Homestead Act: Structure

    Homestead Act: Structure

      Legal Document

      You want crazy narrative structure? Check out some Virginia Woolf.

      You want straightforward, dry-as-kindling legal doctrine? Hey: you're in the right place. This act is mega-important…but it's not exactly innovative writing.

      Written by Congress, signed by the President, enforced through a government agency: this is definitely a legal text. The "be it enacted," "be it further enacted," and "provided" scattered throughout give that away, even before you get to the overuse of commas.
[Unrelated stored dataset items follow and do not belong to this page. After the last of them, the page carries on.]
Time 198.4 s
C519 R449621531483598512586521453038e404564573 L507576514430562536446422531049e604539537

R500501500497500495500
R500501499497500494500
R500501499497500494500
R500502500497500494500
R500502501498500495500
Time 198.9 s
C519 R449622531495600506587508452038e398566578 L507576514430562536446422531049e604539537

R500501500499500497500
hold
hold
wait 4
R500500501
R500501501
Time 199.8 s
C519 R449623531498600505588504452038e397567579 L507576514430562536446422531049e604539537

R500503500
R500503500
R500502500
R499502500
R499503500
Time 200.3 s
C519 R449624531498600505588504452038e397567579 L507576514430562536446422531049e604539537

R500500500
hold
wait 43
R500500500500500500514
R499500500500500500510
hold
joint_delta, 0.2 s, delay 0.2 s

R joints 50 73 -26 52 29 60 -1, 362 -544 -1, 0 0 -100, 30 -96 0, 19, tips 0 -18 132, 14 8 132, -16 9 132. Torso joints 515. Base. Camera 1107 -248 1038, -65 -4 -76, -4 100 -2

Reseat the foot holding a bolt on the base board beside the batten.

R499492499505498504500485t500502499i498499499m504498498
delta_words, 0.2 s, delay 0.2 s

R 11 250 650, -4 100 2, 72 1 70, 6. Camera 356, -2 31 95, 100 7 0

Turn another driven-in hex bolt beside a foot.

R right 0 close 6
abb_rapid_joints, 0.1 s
      It doesn’t have flow or rhythm like a speech or essay would, because it's just a bunch of consecutive sections that, put together, cover everything the law says you can, or can’t do. The beginning is easy to figure out with the very official sounding "Be it enacted by the Senate and House of Representatives of the United States of America in Congress assembled[…]" starting out Section 1.

      The following sections don’t really have any logical layout and there’s no real ending. It just ends when all the provisos and requirements are stated, which are organized in a way that suggest Congress was just throwing out ideas and writing them down as they liked ‘em.

      How it Breaks Down

      Section 1

      The Who, The What

      Twenty-one or older? Check. Head of household? Check. Citizen or becoming a citizen? Check. No traitorous actions? Check. Go pick out up to 160 acres.

      Section 2

      The How

      Swear to the above and pay $10 to the clerk. Now go and work the land for five years, and then come back and see us again sometime for the title to the land.

      Section 3

      Bureaucracy

      Oh yeah, somebody better write down all the info about claims and proof and stuff like that. Better make it official and write it into the law. Bureaucracy: it’s a wonderful thing.

      Section 4

      Debts

      Nope, sorry, can’t stake a claim and then give it up to satisfy debts. You can, however, attempt to make a living off your free land and pay back your creditors that way. You might starve to death or horribly maim yourself, but at least you can try.

      Maybe one of the senators had a bad run of luck with the ponies to throw this in right in the middle of the rest of the clauses.

      Section 5

      Game Over

      This section in particular gives the government a reset button to trade in new players. Why here? No idea, but it makes this clause seem a little more important than what follows after.

      Section 6

      What Have We Forgotten?

      This one is basically the dustbin of everything they left out earlier. A homestead can only be up to 160 acres. Also, the General Land Office clerks can’t get paid any more for claims under the Homestead Act than they do for land bought outright. Oh, and you can be grandfathered in if you’ve filed a claim before January 1st, 1863.

      But hey, if you’ve served in the military during actual wartime and happen to be younger than twenty-one, sure, you can file a claim for a homestead. There, that should be the end of it…unless they forgot something else.

      Section 7

      Don’t Do Bad Things

      They forgot something else

      Basically, if this other act—"An act in addition to an act more effectually to provide for the punishment of certain crimes against the United States, and for other purposes"—already listed out something that’s illegal and a prospective homesteader had already done it, they weren’t getting a homestead.

      Stay legal, folks.

      Section 8

      Money, It’s a Gas, or That’s a Wrap

      Don’t feel like waiting five years and actually proving you’ve done a lot of work? Just fork over the equivalent amount of cash according to the government, and you too can have your very own homestead.

      And that’s all she wrote. Not really a logical progression of ideas (this is Congress after all), but the basic gist was covered, at least.